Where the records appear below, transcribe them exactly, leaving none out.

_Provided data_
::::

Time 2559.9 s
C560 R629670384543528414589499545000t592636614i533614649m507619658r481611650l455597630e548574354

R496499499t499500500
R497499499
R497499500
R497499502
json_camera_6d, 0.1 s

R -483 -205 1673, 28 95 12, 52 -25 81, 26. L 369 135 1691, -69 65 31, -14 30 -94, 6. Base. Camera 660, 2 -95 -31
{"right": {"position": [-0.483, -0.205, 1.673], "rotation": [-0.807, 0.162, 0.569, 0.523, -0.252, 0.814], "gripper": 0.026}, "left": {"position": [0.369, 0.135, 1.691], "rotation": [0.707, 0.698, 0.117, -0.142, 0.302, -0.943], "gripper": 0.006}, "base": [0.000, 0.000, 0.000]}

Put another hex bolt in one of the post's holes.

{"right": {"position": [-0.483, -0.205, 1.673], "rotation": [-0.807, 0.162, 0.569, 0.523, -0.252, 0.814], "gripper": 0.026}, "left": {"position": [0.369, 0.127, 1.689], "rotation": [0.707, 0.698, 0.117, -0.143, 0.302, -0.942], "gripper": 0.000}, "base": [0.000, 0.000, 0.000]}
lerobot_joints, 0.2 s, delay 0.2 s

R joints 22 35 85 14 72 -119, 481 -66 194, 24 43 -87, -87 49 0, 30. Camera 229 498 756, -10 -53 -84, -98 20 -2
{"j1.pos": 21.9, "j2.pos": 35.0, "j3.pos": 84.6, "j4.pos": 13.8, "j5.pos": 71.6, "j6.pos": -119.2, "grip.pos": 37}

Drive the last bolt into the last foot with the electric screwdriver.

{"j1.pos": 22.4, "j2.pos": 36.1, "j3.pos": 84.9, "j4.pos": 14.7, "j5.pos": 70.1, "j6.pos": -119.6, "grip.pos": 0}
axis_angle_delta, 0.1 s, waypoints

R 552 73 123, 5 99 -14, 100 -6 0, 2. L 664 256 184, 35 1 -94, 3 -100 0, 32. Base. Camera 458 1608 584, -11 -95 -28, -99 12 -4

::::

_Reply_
Time 2559.9 s
C560 R629670384543528414589499545000t592636614i533614649m507619658r481611650l455597630e548574354

R496499499t499500500
R497499499
R497499500
R497499502
json_camera_6d, 0.1 s

R -483 -205 1673, 28 95 12, 52 -25 81, 26. L 369 135 1691, -69 65 31, -14 30 -94, 6. Base. Camera 660, 2 -95 -31
{"right": {"position": [-0.483, -0.205, 1.673], "rotation": [-0.807, 0.162, 0.569, 0.523, -0.252, 0.814], "gripper": 0.026}, "left": {"position": [0.369, 0.135, 1.691], "rotation": [0.707, 0.698, 0.117, -0.142, 0.302, -0.943], "gripper": 0.006}, "base": [0.000, 0.000, 0.000]}

Put another hex bolt in one of the post's holes.

{"right": {"position": [-0.483, -0.205, 1.673], "rotation": [-0.807, 0.162, 0.569, 0.523, -0.252, 0.814], "gripper": 0.026}, "left": {"position": [0.369, 0.127, 1.689], "rotation": [0.707, 0.698, 0.117, -0.143, 0.302, -0.942], "gripper": 0.000}, "base": [0.000, 0.000, 0.000]}
lerobot_joints, 0.2 s, delay 0.2 s

R joints 22 35 85 14 72 -119, 481 -66 194, 24 43 -87, -87 49 0, 30. Camera 229 498 756, -10 -53 -84, -98 20 -2
{"j1.pos": 21.9, "j2.pos": 35.0, "j3.pos": 84.6, "j4.pos": 13.8, "j5.pos": 71.6, "j6.pos": -119.2, "grip.pos": 37}

Drive the last bolt into the last foot with the electric screwdriver.

{"j1.pos": 22.4, "j2.pos": 36.1, "j3.pos": 84.9, "j4.pos": 14.7, "j5.pos": 70.1, "j6.pos": -119.6, "grip.pos": 0}
axis_angle_delta, 0.1 s, waypoints

R 552 73 123, 5 99 -14, 100 -6 0, 2. L 664 256 184, 35 1 -94, 3 -100 0, 32. Base. Camera 458 1608 584, -11 -95 -28, -99 12 -4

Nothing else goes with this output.